Машинист в хорошем расположении духа иногда позволял Прошке «отдать свисток», и мальчик был в восторге, повертывая кран. Пар с хрипом бросался по железной трубке, и медный свисток гудел на весь Першинский завод своим волчьим воем. Прошка был в восторге, точно он собственными руками распускал по домам или собирал на фабрику сотни рабочих.
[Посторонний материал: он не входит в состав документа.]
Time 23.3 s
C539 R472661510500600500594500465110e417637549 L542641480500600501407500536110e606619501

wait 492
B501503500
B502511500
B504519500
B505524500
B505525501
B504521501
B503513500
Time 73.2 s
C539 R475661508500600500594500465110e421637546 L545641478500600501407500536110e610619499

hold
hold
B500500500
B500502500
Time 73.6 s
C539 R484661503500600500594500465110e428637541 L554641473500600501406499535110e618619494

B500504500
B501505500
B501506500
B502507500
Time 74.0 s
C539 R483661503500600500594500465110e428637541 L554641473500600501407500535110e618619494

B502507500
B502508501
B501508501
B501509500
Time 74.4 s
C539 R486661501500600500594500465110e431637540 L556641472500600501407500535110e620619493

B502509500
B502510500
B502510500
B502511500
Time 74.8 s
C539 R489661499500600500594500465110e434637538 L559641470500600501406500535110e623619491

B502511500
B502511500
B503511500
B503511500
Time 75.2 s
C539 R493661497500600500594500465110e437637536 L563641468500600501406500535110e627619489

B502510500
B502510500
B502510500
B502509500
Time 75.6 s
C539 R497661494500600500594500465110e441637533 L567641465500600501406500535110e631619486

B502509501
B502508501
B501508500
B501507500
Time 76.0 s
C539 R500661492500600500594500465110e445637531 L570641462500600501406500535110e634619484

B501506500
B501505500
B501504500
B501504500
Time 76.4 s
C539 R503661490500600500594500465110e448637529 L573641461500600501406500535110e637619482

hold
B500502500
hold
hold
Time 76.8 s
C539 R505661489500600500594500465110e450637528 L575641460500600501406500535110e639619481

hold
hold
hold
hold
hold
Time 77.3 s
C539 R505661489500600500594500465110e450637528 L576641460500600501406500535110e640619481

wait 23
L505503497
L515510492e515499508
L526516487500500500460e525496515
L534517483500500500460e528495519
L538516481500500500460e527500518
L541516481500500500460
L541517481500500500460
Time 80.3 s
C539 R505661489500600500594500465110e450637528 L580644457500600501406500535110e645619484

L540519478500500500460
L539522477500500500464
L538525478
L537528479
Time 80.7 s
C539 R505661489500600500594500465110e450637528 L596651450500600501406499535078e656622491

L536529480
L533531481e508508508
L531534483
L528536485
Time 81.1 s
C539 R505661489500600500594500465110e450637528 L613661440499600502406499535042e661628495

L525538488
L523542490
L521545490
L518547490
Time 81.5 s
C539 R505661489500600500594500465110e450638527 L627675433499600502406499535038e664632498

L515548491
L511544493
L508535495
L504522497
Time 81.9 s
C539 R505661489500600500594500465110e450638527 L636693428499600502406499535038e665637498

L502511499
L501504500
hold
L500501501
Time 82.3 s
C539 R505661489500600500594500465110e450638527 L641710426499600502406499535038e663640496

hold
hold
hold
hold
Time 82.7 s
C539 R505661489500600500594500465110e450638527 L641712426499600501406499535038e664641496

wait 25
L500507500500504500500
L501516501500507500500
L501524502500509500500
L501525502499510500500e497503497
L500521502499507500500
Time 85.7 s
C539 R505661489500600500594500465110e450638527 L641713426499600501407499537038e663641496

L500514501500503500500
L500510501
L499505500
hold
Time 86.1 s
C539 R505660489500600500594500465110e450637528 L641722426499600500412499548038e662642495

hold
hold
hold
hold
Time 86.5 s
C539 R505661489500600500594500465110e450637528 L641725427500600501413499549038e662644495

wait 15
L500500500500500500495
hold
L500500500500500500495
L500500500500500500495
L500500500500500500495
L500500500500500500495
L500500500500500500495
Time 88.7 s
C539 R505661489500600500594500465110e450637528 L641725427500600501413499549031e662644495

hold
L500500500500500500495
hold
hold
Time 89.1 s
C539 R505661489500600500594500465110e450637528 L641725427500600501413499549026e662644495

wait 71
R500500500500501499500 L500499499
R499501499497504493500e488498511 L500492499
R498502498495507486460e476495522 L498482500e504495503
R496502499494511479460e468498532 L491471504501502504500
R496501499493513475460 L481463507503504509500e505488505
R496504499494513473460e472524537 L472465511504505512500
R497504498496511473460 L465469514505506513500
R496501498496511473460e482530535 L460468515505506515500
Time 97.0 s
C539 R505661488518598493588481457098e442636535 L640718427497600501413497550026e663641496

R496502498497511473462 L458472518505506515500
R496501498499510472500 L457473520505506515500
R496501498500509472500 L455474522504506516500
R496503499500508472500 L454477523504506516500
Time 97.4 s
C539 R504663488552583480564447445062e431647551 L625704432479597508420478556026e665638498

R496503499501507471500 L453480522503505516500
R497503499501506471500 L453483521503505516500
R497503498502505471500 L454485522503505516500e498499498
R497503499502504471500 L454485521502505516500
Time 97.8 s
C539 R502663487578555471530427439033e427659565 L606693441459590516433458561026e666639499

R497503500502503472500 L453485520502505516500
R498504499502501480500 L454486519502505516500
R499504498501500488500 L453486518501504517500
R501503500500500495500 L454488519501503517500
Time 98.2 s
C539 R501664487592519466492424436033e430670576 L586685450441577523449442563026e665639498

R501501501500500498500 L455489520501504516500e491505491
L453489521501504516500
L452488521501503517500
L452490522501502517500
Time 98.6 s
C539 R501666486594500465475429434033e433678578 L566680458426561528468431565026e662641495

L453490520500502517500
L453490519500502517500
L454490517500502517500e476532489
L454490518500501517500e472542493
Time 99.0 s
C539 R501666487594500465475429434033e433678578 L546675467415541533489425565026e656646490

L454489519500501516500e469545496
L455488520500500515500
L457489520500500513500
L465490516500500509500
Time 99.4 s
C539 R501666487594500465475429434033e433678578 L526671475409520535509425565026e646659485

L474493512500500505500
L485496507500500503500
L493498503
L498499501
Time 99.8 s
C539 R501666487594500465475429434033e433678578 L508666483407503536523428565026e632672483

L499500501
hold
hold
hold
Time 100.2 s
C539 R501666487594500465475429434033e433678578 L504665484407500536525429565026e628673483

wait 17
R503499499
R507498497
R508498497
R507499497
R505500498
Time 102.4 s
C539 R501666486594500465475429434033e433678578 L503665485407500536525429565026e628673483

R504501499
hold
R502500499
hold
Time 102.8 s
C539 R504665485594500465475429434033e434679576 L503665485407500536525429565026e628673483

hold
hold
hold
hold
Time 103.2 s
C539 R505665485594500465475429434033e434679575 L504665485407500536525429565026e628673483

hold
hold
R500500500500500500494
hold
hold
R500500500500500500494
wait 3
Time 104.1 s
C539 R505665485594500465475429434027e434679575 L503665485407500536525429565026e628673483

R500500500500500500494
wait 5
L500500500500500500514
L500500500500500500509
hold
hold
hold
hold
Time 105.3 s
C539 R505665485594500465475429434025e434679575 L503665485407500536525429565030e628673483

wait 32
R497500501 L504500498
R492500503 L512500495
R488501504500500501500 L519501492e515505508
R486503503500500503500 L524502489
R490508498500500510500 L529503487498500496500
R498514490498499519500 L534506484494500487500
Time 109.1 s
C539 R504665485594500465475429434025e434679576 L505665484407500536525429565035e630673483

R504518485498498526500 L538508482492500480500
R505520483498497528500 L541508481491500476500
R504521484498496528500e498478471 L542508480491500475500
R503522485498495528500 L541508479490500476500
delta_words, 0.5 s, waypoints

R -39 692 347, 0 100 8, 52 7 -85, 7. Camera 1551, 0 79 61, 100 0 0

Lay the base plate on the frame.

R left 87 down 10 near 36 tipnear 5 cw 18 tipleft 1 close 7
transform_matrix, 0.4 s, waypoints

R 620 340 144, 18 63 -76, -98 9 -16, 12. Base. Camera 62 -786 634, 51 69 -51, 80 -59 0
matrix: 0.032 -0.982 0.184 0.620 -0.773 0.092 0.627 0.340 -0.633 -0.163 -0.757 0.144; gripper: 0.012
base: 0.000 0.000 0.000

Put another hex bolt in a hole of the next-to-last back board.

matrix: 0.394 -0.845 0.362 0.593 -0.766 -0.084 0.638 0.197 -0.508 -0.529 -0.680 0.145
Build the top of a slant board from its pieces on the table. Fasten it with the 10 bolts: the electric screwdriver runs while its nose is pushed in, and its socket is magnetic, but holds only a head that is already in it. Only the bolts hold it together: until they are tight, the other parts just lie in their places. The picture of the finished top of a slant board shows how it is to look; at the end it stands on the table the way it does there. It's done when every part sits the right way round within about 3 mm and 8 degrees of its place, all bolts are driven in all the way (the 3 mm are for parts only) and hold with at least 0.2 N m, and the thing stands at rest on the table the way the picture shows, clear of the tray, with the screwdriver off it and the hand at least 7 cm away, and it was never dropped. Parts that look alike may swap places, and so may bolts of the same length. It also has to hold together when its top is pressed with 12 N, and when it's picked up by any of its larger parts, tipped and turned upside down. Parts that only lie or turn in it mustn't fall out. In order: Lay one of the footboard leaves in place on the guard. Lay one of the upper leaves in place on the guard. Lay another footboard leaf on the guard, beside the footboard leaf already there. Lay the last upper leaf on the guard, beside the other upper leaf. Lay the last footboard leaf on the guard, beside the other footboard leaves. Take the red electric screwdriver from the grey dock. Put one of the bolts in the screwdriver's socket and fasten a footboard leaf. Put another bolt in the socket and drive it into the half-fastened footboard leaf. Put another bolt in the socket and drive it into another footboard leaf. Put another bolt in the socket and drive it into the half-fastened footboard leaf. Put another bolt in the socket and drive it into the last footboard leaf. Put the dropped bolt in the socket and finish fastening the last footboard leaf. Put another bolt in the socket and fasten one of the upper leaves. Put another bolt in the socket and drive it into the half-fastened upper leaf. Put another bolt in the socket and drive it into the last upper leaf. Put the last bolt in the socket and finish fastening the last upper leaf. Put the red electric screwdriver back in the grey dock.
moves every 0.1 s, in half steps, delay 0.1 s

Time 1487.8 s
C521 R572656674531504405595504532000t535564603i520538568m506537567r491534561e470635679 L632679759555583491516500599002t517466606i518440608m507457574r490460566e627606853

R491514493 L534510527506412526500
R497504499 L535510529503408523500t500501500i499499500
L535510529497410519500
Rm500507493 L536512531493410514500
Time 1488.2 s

Он даже с удовольствием вспоминал о недавней работе на пожоге, где теперь выматывали руки и спины на морозе другие дети. Иногда он для развлечения забегал на пожог посмотреть, как маются старые приятели. Мальчики смотрели на Прошку с завистью и обещали отдуть хорошенько при случае.
VIII
Только с одним никак не мог помириться Прошка: в тепле он просто «млел» от сна и, как крыса, ухитрялся засыпать по разным потаенным углам. Особенно по утрам донимал этот мертвый сон Прошку, и он ходил около машины, как шальной. Машинист, обходя машины, не один раз вытаскивал Прошку за ухо из таких мест, куда, кажется, не пролезть и лягушке, а Прошка ухитрялся спать, как зарезанный, не обращая внимания на грохот, свист и лязг работавшей машины.
— Эй ты, черт, куда залез? — ругался машинист, задавая Прошке приличную встрепку. — Вот ужо попадешь в ремень или шестерню куда, так наотвечаешься за тебя.
Прошка скоро забывал эти хорошие советы, и его опять находили где-нибудь под вертевшимся колесом.
Раз ему машинист поручил наблюдать какой-то клапан у паровика — ослабла пружина, и машинист боялся, чтобы кого-нибудь не обожгло паром.
Дело было ранним утром. Прошка крепился, сколько мог, и кончил тем, что заснул на полу под самым клапаном. Машинист вспомнил о нем только тогда, когда из клапана вырвалась с оглушительным свистом струя горячего пара и наполнила всю машинную белой сырой мглой. Прошка был обварен паром, как рыба, и его без памяти привезли домой в таком виде, что Марковна никак не могла узнать своего Прошку. Лицо и шея у Прошки превратились в один сплошной пузырь, глаз не было видно, и кожа отставала от живого мяса лоскутьями.